Был ли это земной рай, покинутый Адамом и Евой, или рай небесный, уготованный для праведников? Рай первородного греха или всяческих добродетелей? Так или иначе, но он пустовал. Пыльный город был битком набит людьми, а в парке царило безлюдье: местные жители не заглядывали сюда, как парижане не взбираются на Эйфелеву башню. Никто не сидел на железных креслах, хотя казалось, будто на них только что отдыхали люди, никто не закрывал глаза, упиваясь благодатным воздухом, никто не любовался ланями и павлинами; песочек для малышей превращался в пыль, а веревки на качелях прогнили. Почти никто не бывал в парке. Его населяли растения, звери и птицы, да еще садовники, которые ухаживали за деревьями и цветами, и сторожа, которые ухаживали за зверями и птицами и подметали дорожки, где лишь ветер, пролетая, оставлял след.
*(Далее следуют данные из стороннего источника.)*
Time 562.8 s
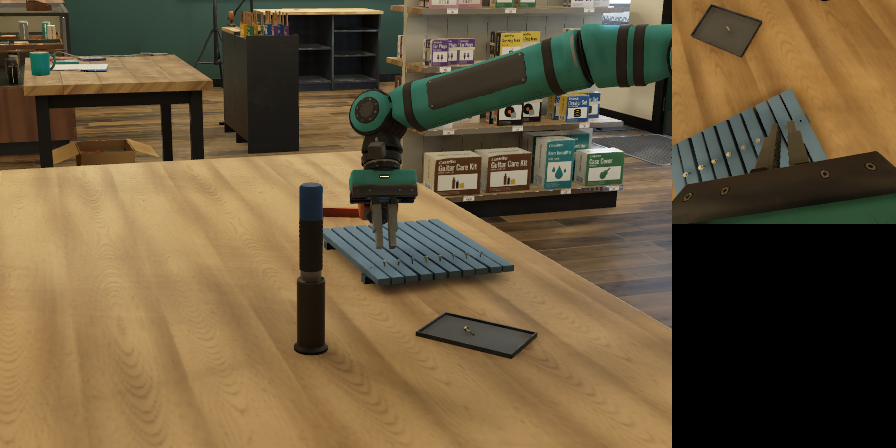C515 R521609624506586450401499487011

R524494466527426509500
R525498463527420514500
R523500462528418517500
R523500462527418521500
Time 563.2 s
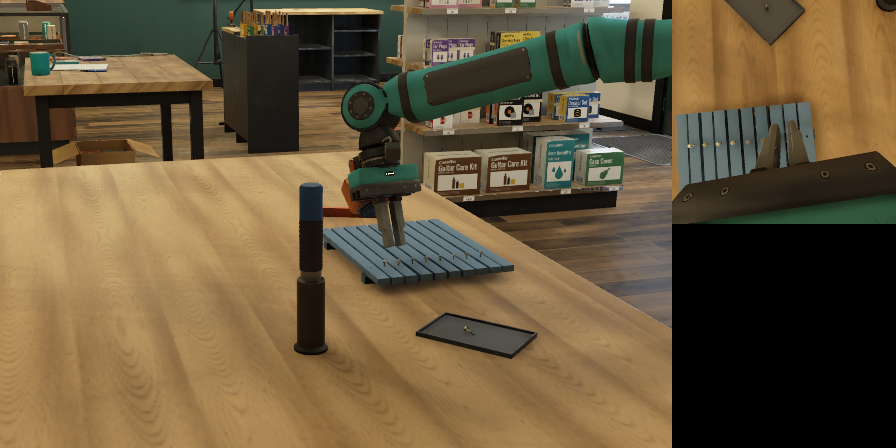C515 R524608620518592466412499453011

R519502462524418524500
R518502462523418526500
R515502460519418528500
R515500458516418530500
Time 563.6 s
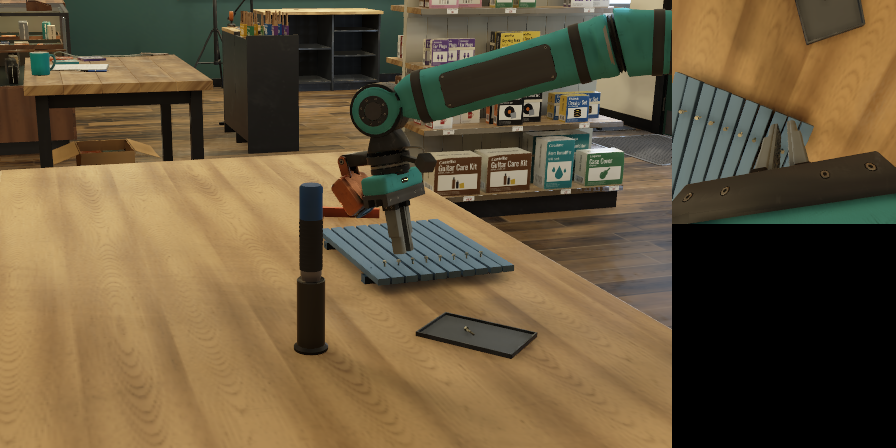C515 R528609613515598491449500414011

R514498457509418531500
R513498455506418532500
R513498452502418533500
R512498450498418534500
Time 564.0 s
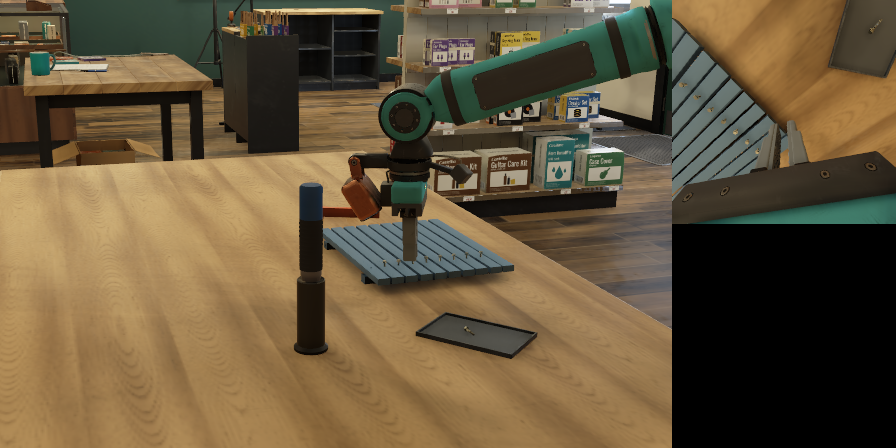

Впрочем, нет, там бывали еще два живых существа: Иветта и Деде. Но они-то уж каждый день ходили в парк с той поры, когда Деде был еще вдвое старше Иветты, то есть когда ей было три года, а ему шесть лет, что мало-помалу сгладилось, и оказалось попросту, что разница между ними – три года.
Но в любом возрасте – и когда они возились в песочке, и когда качались на качелях и играли в прятки, и когда целовались между кустами неподалеку от утиного пруда, и когда Деде читал стихи, а Иветта не слушала и только ощущала руку Деде в своей руке, – словом, в любом возрасте, пока они ходили в парк, они ходили вместе и бывали вместе. Пока ходили в парк… Это были их владения, их дом, их родина.
Обыкновенная история, если только можно назвать обыкновенным преступление. А война – что может быть обыкновенней войны! Но война тут ни при чем, не война изгнала их из рая, они сами по доброй воле покинули его.
Иветта работала в отцовском магазине «Торговый дом Валлон. Дамское готовое платье», очень красивом магазине с большими зеркальными витринами на углу Вокзального проспекта и одной из улиц.
Иветта была милая девушка, добрая, слабая и, на беду свою, красивая. В ней не было ни капельки злобы, как в тропическом плоде папайя не содержится ни капли кислоты. С покупательницами она бывала приветлива и отличалась неистощимым терпением. Улыбка се была неподдельной, без малейшего торгашеского налета. Она вела себя, как подобает любящей и послушной дочери, и с отцом, тощим, долговязым, страдавшим несварением желудка, и с матерью, дородной дамой, задыхавшейся в тесном корсете. Насколько мадам Валлон была суетлива и бестолкова, настолько ее муж отличался методичностью и деловитостью во всем, чем бы ни занимался.
Иветте предоставляли относительную свободу – и так уж у девочки была печальная юность из-за этой войны, зачем же лишать ее тех немногих развлечений, какие ей доступны.
Поэтому она почти ни одного вечера не сидела дома, а родители даже не спрашивали, где и с кем она бывает. Люди, жившие по соседству с особнячком Валлонов, наблюдали, что она возвращается в самую последнюю минуту, когда еще разрешается ходить по улицам, и считали ее легкомысленной девушкой. Достаточно послушать бесконечные перешептывания в палисаднике и посмотреть, как движутся две тени на светлой стене особняка… Конечно же, Иветта легкомысленная девушка, думали и говорили соседи.